Working together to identify solutions
Communities, service providers and carers of children with CD increasingly recognise the exclusionary nature of existing registration, ECD and education services, and desire services that better cater for their needs. Requests include:
- implementation of a community sensitisation programme to promote behaviour change
- training for carers and service providers on how to communicate with children using different methods
- training and skills development for teachers and education partners on inclusive education and inclusive teaching methodologies, plus ongoing support from experts in the fields of inclusive education and CD.
In order for services to respond to the needs of families supporting children who experience CD, it is critical that the families’ voices are heard and that they are empowered to participate in service planning.

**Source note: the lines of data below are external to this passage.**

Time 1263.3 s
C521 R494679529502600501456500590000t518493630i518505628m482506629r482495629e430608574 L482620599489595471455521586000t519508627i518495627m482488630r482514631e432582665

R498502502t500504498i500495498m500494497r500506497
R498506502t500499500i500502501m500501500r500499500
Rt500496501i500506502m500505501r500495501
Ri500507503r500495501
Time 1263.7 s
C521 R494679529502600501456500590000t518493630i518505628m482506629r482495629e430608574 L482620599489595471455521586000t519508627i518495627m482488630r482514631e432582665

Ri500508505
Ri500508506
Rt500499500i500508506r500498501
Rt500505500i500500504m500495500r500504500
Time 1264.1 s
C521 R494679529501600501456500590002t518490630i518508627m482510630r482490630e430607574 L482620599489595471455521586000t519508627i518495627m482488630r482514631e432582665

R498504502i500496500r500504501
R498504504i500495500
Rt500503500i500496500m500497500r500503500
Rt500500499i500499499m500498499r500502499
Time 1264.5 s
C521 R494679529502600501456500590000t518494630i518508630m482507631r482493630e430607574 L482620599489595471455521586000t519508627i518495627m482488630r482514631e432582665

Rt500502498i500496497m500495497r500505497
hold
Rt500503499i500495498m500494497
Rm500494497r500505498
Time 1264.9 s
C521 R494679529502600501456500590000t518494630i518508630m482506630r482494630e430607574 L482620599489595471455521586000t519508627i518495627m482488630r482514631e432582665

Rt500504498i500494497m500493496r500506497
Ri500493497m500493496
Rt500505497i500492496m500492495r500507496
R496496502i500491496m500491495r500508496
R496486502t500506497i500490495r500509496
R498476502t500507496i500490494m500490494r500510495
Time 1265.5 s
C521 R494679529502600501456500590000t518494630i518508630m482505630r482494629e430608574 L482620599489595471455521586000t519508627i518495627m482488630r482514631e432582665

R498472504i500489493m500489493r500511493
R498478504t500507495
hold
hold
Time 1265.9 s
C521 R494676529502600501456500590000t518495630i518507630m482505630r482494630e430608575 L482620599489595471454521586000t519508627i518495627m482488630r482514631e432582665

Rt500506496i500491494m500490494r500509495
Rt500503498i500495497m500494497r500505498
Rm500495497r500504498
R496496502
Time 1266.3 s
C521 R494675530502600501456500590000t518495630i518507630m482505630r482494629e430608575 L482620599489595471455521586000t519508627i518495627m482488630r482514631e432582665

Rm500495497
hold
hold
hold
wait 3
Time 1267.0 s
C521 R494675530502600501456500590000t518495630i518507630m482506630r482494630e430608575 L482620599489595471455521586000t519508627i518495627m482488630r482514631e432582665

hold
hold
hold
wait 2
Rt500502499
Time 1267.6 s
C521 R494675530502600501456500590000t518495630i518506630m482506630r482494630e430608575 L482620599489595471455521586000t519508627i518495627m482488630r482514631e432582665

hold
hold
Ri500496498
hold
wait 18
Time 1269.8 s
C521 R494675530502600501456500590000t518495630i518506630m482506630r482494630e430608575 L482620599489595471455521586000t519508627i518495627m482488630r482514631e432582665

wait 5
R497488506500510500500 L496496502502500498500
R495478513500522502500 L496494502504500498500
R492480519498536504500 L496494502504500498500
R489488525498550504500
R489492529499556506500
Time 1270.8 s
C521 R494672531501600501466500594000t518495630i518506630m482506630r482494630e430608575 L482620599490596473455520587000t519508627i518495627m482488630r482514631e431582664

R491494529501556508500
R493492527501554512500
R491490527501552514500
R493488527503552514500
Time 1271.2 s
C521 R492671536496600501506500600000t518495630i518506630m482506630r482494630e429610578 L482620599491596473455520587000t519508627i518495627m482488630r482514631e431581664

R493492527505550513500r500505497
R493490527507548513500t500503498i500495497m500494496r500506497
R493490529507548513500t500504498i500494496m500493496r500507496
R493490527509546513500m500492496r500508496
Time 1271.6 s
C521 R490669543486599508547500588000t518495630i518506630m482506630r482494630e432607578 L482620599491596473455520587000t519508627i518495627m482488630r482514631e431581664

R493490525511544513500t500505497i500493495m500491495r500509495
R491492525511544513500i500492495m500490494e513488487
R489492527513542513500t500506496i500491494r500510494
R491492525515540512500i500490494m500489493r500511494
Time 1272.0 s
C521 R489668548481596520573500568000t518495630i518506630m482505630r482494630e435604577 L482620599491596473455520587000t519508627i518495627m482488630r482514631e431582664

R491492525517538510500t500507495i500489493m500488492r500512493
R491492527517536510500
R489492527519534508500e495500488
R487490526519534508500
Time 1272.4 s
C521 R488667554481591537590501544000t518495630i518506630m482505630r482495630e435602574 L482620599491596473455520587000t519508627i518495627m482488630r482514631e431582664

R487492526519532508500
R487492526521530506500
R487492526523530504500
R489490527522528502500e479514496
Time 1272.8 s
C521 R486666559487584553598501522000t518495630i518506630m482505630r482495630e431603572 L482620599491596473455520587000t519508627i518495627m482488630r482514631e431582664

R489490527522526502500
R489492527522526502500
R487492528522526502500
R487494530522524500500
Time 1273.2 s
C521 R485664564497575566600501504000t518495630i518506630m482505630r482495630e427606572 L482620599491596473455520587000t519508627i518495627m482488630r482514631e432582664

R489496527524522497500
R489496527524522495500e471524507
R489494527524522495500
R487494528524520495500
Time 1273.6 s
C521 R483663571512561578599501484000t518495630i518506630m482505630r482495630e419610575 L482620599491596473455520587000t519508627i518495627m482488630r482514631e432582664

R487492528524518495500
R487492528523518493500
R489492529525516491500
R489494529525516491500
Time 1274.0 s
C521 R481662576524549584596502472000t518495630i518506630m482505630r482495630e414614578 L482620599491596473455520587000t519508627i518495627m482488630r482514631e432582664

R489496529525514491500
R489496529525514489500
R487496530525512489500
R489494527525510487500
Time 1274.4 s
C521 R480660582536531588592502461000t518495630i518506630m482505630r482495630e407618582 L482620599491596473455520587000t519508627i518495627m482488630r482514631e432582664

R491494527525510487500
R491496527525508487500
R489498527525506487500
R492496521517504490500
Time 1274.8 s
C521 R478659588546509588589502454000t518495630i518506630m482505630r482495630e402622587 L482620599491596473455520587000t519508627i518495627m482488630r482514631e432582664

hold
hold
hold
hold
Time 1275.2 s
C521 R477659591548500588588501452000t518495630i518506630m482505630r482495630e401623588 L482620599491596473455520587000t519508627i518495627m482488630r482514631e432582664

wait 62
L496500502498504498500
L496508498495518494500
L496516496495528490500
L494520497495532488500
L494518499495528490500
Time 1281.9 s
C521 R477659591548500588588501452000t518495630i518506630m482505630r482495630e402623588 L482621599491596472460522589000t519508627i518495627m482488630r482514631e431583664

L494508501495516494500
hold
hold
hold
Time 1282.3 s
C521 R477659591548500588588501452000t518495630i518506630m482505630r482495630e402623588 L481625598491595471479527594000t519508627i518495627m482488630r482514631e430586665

We look forward to completing our study and formulating recommendations that could improve access to inclusive ECD and education services for refugee children with CD in Rwanda, ensuring that no child is left behind.
Helen Barrett helen.l.barrett@stu.mmu.ac.uk
Disability and social inclusion advisor; Doctoral student, Manchester Metropolitan University (MMU)/University of Rwanda
Julie Marshall J.E.Marshall@mmu.ac.uk
Reader in Communication Disability and Development, MMU
Juliet Goldbart J.Goldbart@mmu.ac.uk
Professor of Developmental Disabilities, MMU
www2.mmu.ac.uk/health-psychology-and-communities/
[1] See FMR issue 35 (2010) on Disability and displacement www.fmreview.org/disability
[2] The authors wish to thank UNHCR Rwanda (particularly Machtelt De Vries, Nathalie Busien, Anna-Katharina Reiser, Jackson Ndagijimana, Sophie Mwiseneza and Claudine Mukagatare), all implementing partners, and the refugees who took part in this research.
[3] WHO and World Bank (2011) World Report on Disability www.who.int/disabilities/world_report/2011/report
[4] Impairment is the actual condition, while a disability is the experience of functional limitation caused by the interaction between the condition, the social and physical environment, and the person.
[5] Each camp has a disability committee with a representative from each quarter in the camp. The executive secretary of the disability committee sits on the camp executive committee.